Is there way to offload training memory to DRAM (using FSDP2?) for training Llama3-8B with torchtitan? #620

0781532 · 2024-10-15T19:54:17Z

I am training Llama3-8B using 2 RTX A6000ada 48GB, but got OOM. Is there way to offload training memory to DRAM (using FSDP2?) for training Llama3-8B with torchtitan?

Thanks!

***Error message:
torch.OutOfMemoryError: CUDA out of memory. Tried to allocate 112.00 MiB. GPU 0 has a total capacity of 47.48 GiB of which 92.81 MiB is free. Including non-PyTorch memory, this process has 46.71 GiB memory in use. Of the allocated memory 45.56 GiB is allocated by PyTorch, and 448.27 MiB is reserved by PyTorch but unallocated. If reserved but unallocated memory is large try setting PYTORCH_CUDA_ALLOC_CONF=expandable_segments:True to avoid fragmentation.
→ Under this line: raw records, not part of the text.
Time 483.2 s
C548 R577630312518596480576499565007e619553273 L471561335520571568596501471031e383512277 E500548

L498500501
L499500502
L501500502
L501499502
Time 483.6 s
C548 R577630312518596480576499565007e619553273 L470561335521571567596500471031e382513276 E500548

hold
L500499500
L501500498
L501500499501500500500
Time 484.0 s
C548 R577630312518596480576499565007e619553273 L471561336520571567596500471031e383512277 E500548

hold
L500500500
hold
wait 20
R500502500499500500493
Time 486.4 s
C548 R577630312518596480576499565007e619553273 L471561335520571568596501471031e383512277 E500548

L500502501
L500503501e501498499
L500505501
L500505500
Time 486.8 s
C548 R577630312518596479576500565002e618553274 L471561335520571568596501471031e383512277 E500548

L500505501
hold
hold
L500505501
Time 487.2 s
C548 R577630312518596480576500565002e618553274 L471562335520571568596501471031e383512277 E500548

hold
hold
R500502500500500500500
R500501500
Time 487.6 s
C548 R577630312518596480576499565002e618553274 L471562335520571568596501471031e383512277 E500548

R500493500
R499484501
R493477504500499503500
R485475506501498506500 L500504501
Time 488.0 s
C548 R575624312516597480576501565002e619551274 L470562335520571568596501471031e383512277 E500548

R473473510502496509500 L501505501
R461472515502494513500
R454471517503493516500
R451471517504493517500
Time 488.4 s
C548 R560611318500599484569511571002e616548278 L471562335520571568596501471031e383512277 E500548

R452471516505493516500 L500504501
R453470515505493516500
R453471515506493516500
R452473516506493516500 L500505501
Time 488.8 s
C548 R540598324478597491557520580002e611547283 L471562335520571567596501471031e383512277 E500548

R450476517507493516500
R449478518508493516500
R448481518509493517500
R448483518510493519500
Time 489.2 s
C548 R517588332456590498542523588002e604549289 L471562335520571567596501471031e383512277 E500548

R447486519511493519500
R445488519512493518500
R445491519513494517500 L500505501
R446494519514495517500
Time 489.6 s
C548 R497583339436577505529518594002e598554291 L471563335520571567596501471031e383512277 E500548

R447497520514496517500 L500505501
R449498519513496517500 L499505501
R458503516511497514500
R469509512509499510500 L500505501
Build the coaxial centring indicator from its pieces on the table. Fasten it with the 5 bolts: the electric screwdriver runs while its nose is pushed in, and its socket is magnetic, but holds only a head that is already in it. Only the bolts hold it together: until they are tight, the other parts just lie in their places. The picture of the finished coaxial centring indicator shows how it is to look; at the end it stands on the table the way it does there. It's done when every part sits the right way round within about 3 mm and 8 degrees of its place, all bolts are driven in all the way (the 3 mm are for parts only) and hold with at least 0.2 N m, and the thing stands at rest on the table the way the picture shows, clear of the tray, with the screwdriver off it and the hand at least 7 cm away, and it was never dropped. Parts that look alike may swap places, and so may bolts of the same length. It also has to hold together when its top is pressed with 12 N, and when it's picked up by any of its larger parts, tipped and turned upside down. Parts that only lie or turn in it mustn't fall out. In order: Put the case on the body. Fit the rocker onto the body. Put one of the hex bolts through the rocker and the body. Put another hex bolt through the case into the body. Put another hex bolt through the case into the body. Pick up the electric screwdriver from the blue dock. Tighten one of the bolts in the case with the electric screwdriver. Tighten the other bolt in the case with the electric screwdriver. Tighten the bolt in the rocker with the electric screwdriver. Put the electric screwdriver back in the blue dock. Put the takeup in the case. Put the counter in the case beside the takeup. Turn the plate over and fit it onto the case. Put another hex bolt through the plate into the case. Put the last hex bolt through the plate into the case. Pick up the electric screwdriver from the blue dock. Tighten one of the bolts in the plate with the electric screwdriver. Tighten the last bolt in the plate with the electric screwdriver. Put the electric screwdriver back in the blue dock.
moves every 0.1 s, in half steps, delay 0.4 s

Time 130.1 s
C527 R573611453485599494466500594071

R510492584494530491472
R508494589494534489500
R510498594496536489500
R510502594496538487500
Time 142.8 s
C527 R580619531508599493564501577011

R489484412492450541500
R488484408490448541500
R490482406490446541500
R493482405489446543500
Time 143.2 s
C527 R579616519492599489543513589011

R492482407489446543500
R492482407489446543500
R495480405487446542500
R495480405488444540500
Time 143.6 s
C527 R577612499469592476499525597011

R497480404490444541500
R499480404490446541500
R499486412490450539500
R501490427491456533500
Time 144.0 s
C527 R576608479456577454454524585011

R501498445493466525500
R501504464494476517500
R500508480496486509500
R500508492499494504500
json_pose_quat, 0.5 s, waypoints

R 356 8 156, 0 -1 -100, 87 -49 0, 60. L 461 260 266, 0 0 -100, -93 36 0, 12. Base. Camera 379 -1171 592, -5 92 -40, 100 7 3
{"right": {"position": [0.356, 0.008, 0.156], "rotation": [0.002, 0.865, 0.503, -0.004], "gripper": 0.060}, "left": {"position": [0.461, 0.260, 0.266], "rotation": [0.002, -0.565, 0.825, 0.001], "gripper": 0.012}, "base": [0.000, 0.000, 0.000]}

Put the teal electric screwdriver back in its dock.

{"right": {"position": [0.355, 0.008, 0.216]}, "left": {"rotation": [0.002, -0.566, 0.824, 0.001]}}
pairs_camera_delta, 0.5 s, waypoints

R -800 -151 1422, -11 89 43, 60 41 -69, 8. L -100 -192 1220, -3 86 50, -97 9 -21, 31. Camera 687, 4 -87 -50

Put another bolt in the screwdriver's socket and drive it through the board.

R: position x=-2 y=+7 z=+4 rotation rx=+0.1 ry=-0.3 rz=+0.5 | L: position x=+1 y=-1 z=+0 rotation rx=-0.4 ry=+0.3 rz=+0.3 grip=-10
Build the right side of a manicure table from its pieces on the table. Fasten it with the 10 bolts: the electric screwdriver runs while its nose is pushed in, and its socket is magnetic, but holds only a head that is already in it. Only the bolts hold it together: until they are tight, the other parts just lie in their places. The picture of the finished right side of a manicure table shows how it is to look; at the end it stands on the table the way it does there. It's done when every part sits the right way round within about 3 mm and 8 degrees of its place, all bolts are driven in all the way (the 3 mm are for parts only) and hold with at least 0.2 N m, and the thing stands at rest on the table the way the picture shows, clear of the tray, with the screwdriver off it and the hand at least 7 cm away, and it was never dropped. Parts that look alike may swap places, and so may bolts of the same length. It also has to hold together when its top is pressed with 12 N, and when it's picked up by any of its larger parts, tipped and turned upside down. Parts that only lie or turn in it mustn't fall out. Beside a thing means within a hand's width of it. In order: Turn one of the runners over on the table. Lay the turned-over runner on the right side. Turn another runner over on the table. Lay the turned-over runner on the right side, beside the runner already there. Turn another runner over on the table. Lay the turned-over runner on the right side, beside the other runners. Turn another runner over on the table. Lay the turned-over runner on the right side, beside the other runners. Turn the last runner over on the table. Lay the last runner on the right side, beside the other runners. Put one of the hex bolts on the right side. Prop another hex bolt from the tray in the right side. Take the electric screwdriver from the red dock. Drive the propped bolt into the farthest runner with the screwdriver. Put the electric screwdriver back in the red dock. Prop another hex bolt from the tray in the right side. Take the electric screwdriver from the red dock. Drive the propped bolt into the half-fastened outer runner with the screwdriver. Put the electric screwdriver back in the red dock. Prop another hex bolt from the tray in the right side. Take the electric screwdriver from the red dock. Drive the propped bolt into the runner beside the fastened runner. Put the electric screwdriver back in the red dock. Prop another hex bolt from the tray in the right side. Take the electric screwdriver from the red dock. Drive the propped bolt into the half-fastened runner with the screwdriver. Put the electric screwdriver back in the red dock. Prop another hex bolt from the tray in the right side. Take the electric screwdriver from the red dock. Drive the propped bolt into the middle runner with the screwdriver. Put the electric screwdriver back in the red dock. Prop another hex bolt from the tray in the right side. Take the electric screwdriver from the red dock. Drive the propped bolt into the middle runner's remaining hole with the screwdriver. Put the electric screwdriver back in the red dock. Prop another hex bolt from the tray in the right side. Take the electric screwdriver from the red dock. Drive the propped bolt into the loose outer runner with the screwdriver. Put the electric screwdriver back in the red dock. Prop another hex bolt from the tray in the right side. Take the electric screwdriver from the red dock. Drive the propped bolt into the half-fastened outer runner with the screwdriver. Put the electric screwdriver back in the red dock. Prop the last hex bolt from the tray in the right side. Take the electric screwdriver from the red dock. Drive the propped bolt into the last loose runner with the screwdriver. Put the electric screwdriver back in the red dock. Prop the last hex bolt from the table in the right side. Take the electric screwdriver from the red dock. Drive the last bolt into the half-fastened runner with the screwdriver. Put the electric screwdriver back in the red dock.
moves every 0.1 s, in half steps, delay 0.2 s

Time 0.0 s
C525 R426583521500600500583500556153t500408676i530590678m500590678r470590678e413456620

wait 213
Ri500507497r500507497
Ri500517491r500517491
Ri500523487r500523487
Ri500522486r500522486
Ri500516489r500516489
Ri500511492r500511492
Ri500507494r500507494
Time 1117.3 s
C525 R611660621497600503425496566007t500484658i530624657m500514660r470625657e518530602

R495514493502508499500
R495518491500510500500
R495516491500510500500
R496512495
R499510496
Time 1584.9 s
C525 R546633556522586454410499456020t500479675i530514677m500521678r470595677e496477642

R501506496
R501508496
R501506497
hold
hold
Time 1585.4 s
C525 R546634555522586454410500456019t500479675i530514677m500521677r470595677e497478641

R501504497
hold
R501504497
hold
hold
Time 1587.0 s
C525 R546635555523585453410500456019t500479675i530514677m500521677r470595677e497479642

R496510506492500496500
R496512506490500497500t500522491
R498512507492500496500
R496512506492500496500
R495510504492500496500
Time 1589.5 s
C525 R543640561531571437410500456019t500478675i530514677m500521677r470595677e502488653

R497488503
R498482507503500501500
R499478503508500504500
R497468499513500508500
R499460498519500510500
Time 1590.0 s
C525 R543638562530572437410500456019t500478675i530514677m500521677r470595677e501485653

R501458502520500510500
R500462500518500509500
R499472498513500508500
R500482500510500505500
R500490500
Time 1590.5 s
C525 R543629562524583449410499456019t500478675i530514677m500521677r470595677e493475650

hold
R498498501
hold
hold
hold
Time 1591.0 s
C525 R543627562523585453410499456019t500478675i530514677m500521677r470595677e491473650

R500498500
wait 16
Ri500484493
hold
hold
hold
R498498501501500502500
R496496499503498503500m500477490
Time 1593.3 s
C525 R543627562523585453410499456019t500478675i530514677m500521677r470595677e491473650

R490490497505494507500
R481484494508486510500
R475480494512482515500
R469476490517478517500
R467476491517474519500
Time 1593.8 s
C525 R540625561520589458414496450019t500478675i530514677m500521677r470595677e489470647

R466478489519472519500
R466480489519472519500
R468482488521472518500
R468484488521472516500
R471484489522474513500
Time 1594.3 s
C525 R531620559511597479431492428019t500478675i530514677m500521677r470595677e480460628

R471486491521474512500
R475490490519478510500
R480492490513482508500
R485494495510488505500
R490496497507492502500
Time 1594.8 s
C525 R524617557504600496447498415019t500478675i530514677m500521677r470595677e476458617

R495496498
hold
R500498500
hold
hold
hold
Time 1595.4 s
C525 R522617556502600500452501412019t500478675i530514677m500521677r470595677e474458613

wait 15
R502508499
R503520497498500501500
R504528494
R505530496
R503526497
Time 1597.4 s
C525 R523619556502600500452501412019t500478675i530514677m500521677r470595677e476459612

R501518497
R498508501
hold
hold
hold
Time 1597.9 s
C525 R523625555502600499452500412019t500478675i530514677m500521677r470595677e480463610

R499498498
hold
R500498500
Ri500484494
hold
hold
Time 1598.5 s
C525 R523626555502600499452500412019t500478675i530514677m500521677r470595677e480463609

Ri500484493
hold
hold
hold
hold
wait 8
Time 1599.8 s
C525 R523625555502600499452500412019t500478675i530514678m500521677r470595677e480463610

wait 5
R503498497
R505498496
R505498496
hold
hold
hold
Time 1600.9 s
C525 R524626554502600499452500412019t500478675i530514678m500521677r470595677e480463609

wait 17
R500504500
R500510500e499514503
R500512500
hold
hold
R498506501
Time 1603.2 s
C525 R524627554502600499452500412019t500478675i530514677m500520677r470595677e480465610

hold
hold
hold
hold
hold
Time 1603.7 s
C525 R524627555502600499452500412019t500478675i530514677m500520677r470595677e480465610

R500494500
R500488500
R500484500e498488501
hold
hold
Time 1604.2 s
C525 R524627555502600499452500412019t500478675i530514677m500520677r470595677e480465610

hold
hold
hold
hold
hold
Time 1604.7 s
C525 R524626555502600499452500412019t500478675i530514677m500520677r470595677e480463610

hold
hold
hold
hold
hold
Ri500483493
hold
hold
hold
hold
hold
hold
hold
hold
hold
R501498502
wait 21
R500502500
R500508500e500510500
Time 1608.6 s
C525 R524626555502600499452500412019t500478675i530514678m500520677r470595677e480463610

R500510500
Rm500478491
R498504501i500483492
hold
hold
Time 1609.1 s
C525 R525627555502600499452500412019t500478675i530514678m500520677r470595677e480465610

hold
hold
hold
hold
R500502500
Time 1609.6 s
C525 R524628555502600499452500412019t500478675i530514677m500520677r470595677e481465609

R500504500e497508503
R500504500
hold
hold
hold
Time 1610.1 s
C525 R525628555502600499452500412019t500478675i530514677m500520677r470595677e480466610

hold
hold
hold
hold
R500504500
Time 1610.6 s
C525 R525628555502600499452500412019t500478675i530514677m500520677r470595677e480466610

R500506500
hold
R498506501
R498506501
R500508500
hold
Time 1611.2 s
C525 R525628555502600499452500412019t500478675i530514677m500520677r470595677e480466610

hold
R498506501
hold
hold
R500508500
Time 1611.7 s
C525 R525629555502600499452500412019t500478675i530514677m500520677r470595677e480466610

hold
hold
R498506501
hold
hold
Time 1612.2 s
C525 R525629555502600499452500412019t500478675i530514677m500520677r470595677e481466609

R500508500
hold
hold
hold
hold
See documentation for Memory Management (https://pytorch.org/docs/stable/notes/cuda.html#environment-variables)

***Here is my training config:

torchtitan Config.toml

NOTE: this toml config is a preset for 64 A100 GPUs.

[job]
dump_folder = "./outputs"
description = "Llama 3 8B training"

[profiling]
enable_profiling = true
save_traces_folder = "profile_trace"
profile_freq = 100

[metrics]
log_freq = 10
enable_tensorboard = true
save_tb_folder = "tb"

[model]
name = "llama3"
flavor = "8B"
norm_type = "rmsnorm" # layernorm / np_layernorm / rmsnorm / fused_rmsnorm
tokenizer_path = "./torchtitan/datasets/tokenizer/original/tokenizer.model"

[optimizer]
name = "AdamW"
lr = 3e-4

[training]
batch_size = 2 #1
seq_len = 256 #512 #8192
warmup_steps = 200 # lr scheduler warm up
max_norm = 1.0 # grad norm clipping
steps = 1000
data_parallel_replicate_degree = 1 #1
data_parallel_shard_degree = -1 #-1
tensor_parallel_degree = 2 #1
compile = true
dataset = "c4"

[experimental]
pipeline_parallel_degree = 1 #1
enable_async_tensor_parallel = true

[checkpoint]
enable_checkpoint = false #false
folder = "checkpoint"
interval_type = "steps"
interval = 500
model_weights_only = false
export_dtype = "bfloat16" #32
async_mode = "disabled" # ["disabled", "async", "async_with_pinned_mem"]

[activation_checkpoint]
mode = 'selective' # ['none', 'selective', 'full']
selective_ac_option = 'op' # 'int' = ac every positive int layer or 'op', ac based on ops policy

[float8]
enable_float8_linear = true
enable_fsdp_float8_all_gather = true
precompute_float8_dynamic_scale_for_fsdp = true

awgu · 2024-10-15T20:14:43Z

Maybe try to decrease the batch size from 2 to 1 first?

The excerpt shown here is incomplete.